Municipal recreation centers await clarification on health order

At the end of the week, local municipalities were still awaiting written details from the provincial health office on how the passport should be rolled out for local recreation centers and activities.

The West Vancouver District expected to require proof of vaccination to enter many recreational and cultural facilities for programs and spectators on Friday. Proof of vaccination will also be required for parents to accompany children to their programs, said district spokeswoman Donna Powers.

Sports programs for youth 19 and under will be exempt from the requirements, but music and art programs for youth will require the passport.

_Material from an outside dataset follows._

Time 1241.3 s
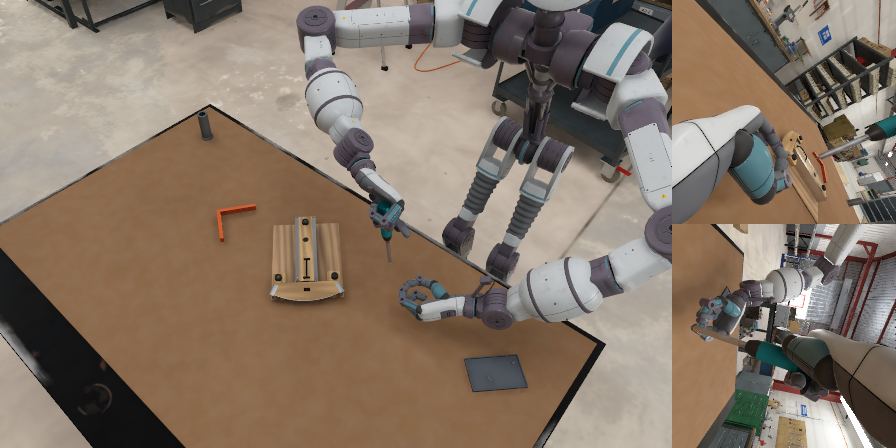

Large facilities will have specific entrances open and security personnel on-site to check in people, Powers said.

She added that these requirements may change if different information is published in the written provincial health order.

Vaccine passports will be phased in over the next six weeks.

Paper cards can still be used until September 26.

After that, the electronic BC Vaccine Card will be required.

To begin with, the public will only have to provide proof of a dose of vaccine to enter the businesses and events specified by the decree. By October 24, proof of two doses will be required.

At a press conference announcing the vaccine passports this week, Dr.Bonnie Henry, provincial medical officer of health and Minister of Health Adrian Dix, described the vaccine passports as a necessary step to protect the public while minimizing the social and economic disruption.

No essential services will be denied, says Horgan

“We know it’s going to be tough, there will be bumps at the start,” said Dix. “But it’s important to allow those who are now protected to continue to operate their businesses safely and not be burdened by the restrictions we have had to put in place in the past.”

British Columbia Premier John Horgan stressed that no one will be denied essential services because of their immunization status.

“It is not about restricting the rights of individuals. It is about giving more rights to those who have taken measures to protect themselves, ”he said. “No service will be denied to British Columbians because of the vaccination card. There will be no inability for people to shop for retail outlets. “

The vaccination passport for the companies and activities concerned comes into force on Monday, September 13.